I’ve been on a few strikes in my time, and I can tell you right now, there’s NO WAY they can melt steel.
Strike at the Philippines, Hong Kong or Singapore, not Pearl Harbor. Everyone expected the Japanese to continue their expansion, but nobody expected them to hit the US fleet directly. Incidentally enough, they did in fact strike at Hong Kong on 8 December, so the article would have been correct even had the Pearl Harbor attack not come.
“Sdram”
I’d really like to read that newspaper.
They had prior knowledge of the Pearl Harbor attack and they let it happen so they could put all the west-coast Japanese Americans into gulags. Wake up sheeple!
nice photoshop! Can’t you see it’s a different font sans-serif? Also, what newspaper puts a headline without an article or a reference to an article on a different page?
They started a war that they lost. Not only did they get owned, they are the only country to get nuked.BTW war was imminent not because of the US but because of Japan’s own actions. It left the League of nations to invade China. 10 or so years later they are Nazi Germany’s biggest supporters known as the “East Asian Aryans”.The rest of the world placed sanctions on them leaving Japan fucked and alone. So yes the attack on Pearl Harbor was predictable.
Do you know what Koreans call Korea?I heard someone say, “Why do they call it Korea when they can´t pronounce R´s?”
What exactly is the PEAR Harbor attack?Sorry, I’m an instigator like that.
Tokyo is actually two syllables, “to-kyo”, but it is regularly pronounced “to-ki-oh” in English because we don’t commonly use the “kyo” sound.Not only that, the word “Japan” has odd origins of its own. They call the country Nippon.We’ve also called Iran Persia, Deutschland Germany, Munchen Munich… the list goes on. I think every language has this happen.

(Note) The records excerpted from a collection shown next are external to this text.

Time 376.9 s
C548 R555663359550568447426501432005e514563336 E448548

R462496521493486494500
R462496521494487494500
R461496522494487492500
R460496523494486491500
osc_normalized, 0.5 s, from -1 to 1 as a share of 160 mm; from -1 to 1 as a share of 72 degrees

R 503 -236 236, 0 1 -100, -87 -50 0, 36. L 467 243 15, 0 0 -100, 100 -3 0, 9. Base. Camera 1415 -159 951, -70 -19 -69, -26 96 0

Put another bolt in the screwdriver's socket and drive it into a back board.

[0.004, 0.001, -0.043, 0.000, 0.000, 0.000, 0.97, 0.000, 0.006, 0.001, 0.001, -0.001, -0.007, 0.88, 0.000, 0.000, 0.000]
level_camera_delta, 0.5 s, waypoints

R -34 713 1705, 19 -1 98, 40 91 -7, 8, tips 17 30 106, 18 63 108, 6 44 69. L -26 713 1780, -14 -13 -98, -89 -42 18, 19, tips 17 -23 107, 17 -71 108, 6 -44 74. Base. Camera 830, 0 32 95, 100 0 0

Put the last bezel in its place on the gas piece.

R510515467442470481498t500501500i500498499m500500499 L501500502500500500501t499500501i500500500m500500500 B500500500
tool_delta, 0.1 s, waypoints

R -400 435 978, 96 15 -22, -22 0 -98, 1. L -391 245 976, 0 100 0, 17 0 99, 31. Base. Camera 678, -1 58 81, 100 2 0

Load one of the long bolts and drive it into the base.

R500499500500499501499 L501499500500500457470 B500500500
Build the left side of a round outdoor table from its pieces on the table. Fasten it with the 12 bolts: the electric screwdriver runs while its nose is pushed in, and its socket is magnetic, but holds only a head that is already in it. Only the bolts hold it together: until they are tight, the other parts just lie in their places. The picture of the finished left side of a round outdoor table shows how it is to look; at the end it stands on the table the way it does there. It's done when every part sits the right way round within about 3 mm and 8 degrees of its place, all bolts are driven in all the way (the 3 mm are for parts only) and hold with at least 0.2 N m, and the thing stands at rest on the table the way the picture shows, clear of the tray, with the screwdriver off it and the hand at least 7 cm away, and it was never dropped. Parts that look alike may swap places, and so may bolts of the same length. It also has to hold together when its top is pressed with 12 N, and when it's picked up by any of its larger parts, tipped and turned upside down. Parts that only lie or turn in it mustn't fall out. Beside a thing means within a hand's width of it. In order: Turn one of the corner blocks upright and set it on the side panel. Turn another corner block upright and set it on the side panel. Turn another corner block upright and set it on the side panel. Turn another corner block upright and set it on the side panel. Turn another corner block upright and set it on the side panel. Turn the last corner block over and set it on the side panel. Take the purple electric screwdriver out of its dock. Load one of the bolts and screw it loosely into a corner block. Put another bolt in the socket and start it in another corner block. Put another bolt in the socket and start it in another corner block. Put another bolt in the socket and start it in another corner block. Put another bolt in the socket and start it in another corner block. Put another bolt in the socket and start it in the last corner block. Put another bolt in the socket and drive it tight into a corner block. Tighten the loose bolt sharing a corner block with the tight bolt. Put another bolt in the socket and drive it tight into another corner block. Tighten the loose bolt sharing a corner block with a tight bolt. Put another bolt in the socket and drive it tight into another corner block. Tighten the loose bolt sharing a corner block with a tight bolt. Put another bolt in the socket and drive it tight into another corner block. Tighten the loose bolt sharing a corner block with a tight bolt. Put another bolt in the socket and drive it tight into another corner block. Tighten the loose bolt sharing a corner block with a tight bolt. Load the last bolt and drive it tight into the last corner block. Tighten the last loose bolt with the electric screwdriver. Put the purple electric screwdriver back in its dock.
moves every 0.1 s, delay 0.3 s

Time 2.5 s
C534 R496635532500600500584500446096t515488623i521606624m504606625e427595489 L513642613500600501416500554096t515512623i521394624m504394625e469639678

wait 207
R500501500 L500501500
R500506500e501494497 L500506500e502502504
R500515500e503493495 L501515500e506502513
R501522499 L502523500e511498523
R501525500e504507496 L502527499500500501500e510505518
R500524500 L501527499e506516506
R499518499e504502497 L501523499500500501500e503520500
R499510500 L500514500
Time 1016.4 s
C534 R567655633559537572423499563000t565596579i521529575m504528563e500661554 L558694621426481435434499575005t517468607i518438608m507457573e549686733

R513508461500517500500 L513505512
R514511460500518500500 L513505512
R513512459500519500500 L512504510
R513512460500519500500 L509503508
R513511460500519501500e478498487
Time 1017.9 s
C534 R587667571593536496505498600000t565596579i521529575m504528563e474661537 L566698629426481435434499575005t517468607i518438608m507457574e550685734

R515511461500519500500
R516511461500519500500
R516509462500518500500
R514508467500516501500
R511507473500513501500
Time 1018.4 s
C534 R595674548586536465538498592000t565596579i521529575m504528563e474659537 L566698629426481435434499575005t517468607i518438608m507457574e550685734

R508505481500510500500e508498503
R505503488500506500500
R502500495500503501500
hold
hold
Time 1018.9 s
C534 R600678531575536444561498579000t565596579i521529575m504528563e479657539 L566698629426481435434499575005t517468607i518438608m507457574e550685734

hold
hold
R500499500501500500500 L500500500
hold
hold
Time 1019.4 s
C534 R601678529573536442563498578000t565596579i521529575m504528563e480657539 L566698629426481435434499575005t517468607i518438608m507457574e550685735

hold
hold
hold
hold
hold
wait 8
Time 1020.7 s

I wish people would give it a rest with this “language is dynamic” argument against grammar nazis and realise that this argument validates their position as much as yours, since if language is dynamic, grammar nazis exert a force to keep it as is. If it weren’t dynamic, noone would need them, would we?
NU-UH WE HAD NO CLUE
very true the US knew the Japanese were on the move way before pearl Harbor actually happened. the reason why it was shocking (if i remember correctly) was b/c the US had actually been talking about not declaring war on Japan just Germany for fear of an attack like what happened.Thank you for saying that!